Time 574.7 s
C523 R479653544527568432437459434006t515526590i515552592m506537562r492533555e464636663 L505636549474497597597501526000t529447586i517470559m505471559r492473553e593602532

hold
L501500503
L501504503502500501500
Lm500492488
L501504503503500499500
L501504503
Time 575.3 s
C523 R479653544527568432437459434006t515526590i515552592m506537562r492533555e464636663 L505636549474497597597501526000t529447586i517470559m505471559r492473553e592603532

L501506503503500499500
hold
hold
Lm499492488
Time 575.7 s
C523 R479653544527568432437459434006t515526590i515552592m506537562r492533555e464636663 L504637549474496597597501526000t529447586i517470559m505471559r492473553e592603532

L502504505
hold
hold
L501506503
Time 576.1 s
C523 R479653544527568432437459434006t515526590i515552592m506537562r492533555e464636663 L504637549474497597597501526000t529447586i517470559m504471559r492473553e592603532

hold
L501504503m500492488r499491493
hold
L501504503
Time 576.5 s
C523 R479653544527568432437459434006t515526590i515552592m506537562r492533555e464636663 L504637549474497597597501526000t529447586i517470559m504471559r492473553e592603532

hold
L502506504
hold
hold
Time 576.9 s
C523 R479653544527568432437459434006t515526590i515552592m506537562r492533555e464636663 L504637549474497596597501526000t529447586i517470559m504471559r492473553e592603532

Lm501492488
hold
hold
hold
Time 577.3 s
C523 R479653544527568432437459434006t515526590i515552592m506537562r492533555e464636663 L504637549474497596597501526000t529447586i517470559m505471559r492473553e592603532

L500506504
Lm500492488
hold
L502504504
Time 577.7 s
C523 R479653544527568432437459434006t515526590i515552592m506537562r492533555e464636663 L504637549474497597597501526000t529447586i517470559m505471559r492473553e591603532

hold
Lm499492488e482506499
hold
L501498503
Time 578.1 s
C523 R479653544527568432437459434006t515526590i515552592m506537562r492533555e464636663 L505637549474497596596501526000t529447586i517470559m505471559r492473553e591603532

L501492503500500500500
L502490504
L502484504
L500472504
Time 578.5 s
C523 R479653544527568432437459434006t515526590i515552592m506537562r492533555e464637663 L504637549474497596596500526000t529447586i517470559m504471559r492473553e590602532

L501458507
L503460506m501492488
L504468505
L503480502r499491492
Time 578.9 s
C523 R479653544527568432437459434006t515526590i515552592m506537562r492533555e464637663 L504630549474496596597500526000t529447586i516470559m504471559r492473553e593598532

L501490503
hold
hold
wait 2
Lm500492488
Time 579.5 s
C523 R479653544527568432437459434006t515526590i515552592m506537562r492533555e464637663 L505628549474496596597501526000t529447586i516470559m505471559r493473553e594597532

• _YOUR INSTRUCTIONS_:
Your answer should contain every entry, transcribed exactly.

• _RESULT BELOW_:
Time 574.7 s
C523 R479653544527568432437459434006t515526590i515552592m506537562r492533555e464636663 L505636549474497597597501526000t529447586i517470559m505471559r492473553e593602532

hold
L501500503
L501504503502500501500
Lm500492488
L501504503503500499500
L501504503
Time 575.3 s
C523 R479653544527568432437459434006t515526590i515552592m506537562r492533555e464636663 L505636549474497597597501526000t529447586i517470559m505471559r492473553e592603532

L501506503503500499500
hold
hold
Lm499492488
Time 575.7 s
C523 R479653544527568432437459434006t515526590i515552592m506537562r492533555e464636663 L504637549474496597597501526000t529447586i517470559m505471559r492473553e592603532

L502504505
hold
hold
L501506503
Time 576.1 s
C523 R479653544527568432437459434006t515526590i515552592m506537562r492533555e464636663 L504637549474497597597501526000t529447586i517470559m504471559r492473553e592603532

hold
L501504503m500492488r499491493
hold
L501504503
Time 576.5 s
C523 R479653544527568432437459434006t515526590i515552592m506537562r492533555e464636663 L504637549474497597597501526000t529447586i517470559m504471559r492473553e592603532

hold
L502506504
hold
hold
Time 576.9 s
C523 R479653544527568432437459434006t515526590i515552592m506537562r492533555e464636663 L504637549474497596597501526000t529447586i517470559m504471559r492473553e592603532

Lm501492488
hold
hold
hold
Time 577.3 s
C523 R479653544527568432437459434006t515526590i515552592m506537562r492533555e464636663 L504637549474497596597501526000t529447586i517470559m505471559r492473553e592603532

L500506504
Lm500492488
hold
L502504504
Time 577.7 s
C523 R479653544527568432437459434006t515526590i515552592m506537562r492533555e464636663 L504637549474497597597501526000t529447586i517470559m505471559r492473553e591603532

hold
Lm499492488e482506499
hold
L501498503
Time 578.1 s
C523 R479653544527568432437459434006t515526590i515552592m506537562r492533555e464636663 L505637549474497596596501526000t529447586i517470559m505471559r492473553e591603532

L501492503500500500500
L502490504
L502484504
L500472504
Time 578.5 s
C523 R479653544527568432437459434006t515526590i515552592m506537562r492533555e464637663 L504637549474497596596500526000t529447586i517470559m504471559r492473553e590602532

L501458507
L503460506m501492488
L504468505
L503480502r499491492
Time 578.9 s
C523 R479653544527568432437459434006t515526590i515552592m506537562r492533555e464637663 L504630549474496596597500526000t529447586i516470559m504471559r492473553e593598532

L501490503
hold
hold
wait 2
Lm500492488
Time 579.5 s
C523 R479653544527568432437459434006t515526590i515552592m506537562r492533555e464637663 L505628549474496596597501526000t529447586i516470559m505471559r493473553e594597532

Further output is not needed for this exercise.